4. A V-type vertical engine as defined in claim 3 wherein the other of said end walls is provided as the removable plate.

5. A V-type vertical engine as defined in claim 3 wherein the bridging wall is provided as the removable plate.

6. A V-type vertical engine having a crank shaft extending vertically and a pair of cylinder banks forming a certain angle therebetween, comprising:

intake ports which are located adjacent to the internal sides of the cylinder banks and communicated with combustion chambers of the engine by way of intake valves;

intake tubes which are connected to the inake ports and, at least in part thereof, extend along a central line between the two cylinder banks away from the crank shaft of the engine;

exhaust ports which are located adjacent to the external sides of the cylinder banks and communicated with the combustion chambers of the engine by way of exhaust valves;

exhaust passages which, at least in part thereof, extend along a cylinder axial line towards the crank case, wherein said exhaust passages include exhaust manifolds having lateral external ends which are located more inwardly than lateral external ends of cylinder head means attached to said cylinder banks, and wherein said exhaust manifolds are integrally formed with the cylinder head and provided with a water jacket; and

a breather chamber communicating with the crank case by way of a one way valve, the breather chamber defined by a pair of opposing faces of the two cylinder banks, a bridging wall integrally formed with the cylinder block of the engine so as to connect the opposing faces of the cylinder banks with each other at their ends remote from the crank shaft, an end wall which is also integrally formed with the cylinder block and closes the bottom end of a space defined by the opposing faces and the bridging wall, and a plate member which is fitted over the open end of the space defined by the opposing faces, the bridging wall and the end wall.

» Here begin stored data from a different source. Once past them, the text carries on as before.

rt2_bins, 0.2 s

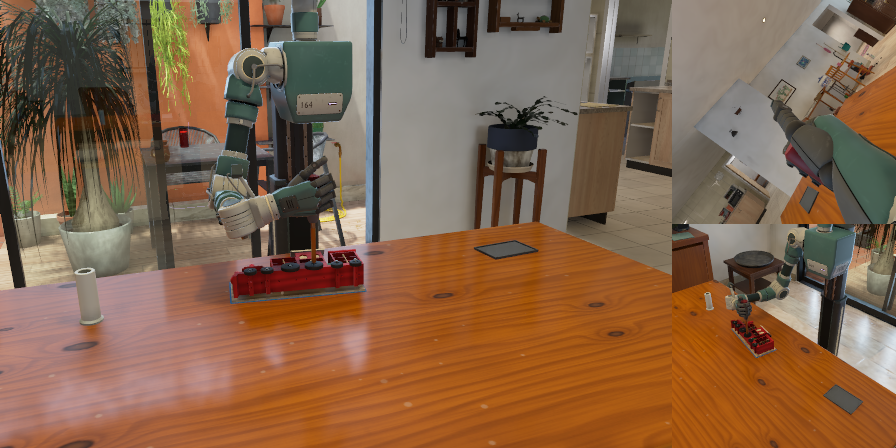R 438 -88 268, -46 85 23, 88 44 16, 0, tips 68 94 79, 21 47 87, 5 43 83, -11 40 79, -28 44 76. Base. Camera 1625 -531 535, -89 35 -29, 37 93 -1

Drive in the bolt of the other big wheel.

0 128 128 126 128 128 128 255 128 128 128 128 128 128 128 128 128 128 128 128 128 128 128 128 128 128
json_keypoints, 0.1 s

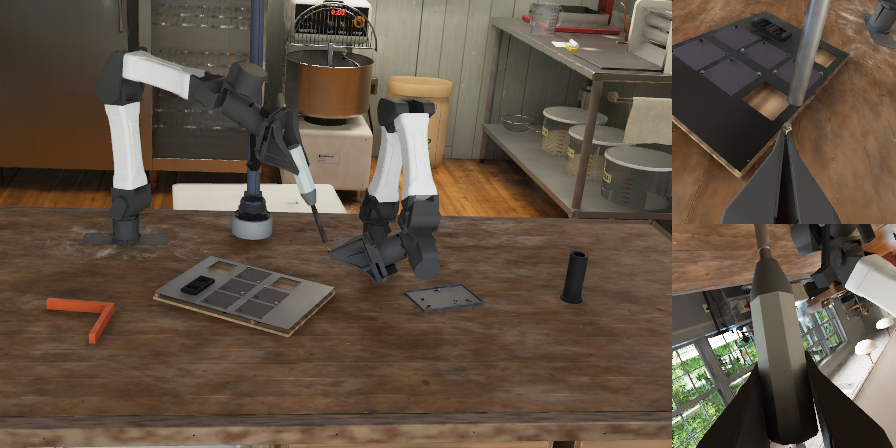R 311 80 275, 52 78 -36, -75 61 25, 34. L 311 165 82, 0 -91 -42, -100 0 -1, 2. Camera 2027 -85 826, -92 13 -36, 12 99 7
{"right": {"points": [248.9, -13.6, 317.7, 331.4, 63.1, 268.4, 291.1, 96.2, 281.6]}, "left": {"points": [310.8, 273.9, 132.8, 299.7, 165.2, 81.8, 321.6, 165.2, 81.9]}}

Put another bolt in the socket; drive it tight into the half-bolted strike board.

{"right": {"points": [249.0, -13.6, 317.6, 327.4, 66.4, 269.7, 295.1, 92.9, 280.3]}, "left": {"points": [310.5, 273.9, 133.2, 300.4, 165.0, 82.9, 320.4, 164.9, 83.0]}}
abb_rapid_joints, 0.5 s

7. A V-type vertical engine having a crank shaft extending vertically and a pair of cylinder banks forming a certain angle therebetween, comprising:

intake ports which are located adjacent to the internal sides of the cylinder banks and communicated with combustion chambers of the engine by way of intake valves;

intake tubes which are connected to the intake ports and, at least in part thereof, extend along a central line between the two cylinder banks away from the crank shaft of the engine;

exhaust ports which are located adjacent to the external sides of the cylinder banks and communicated with the combustion chambers of the engine by way of exhaust valves;

exhaust passages which, at least in part thereof, extend along a cylinder axial line towards the crank case, wherein said exhaust passages include exhaust manifolds having lateral external ends which are located more inwardly than lateral external ends of cylinder head means attached to said cylinder banks, and wherein said exhaust manifolds are integrally formed with the cylinder head and provided with a water jacket; and

a breather chamber communicating with the crank case by way of a one way valve, the breather chamber defined by a pair of opposing faces of the two cylinder banks, a pair of end walls which are integrally formed with the cylinder block and close the top end and the bottom end of a space defined by the opposing faces, and a plate member which is fitted over the open end of the space defined by the opposing faces and the end walls.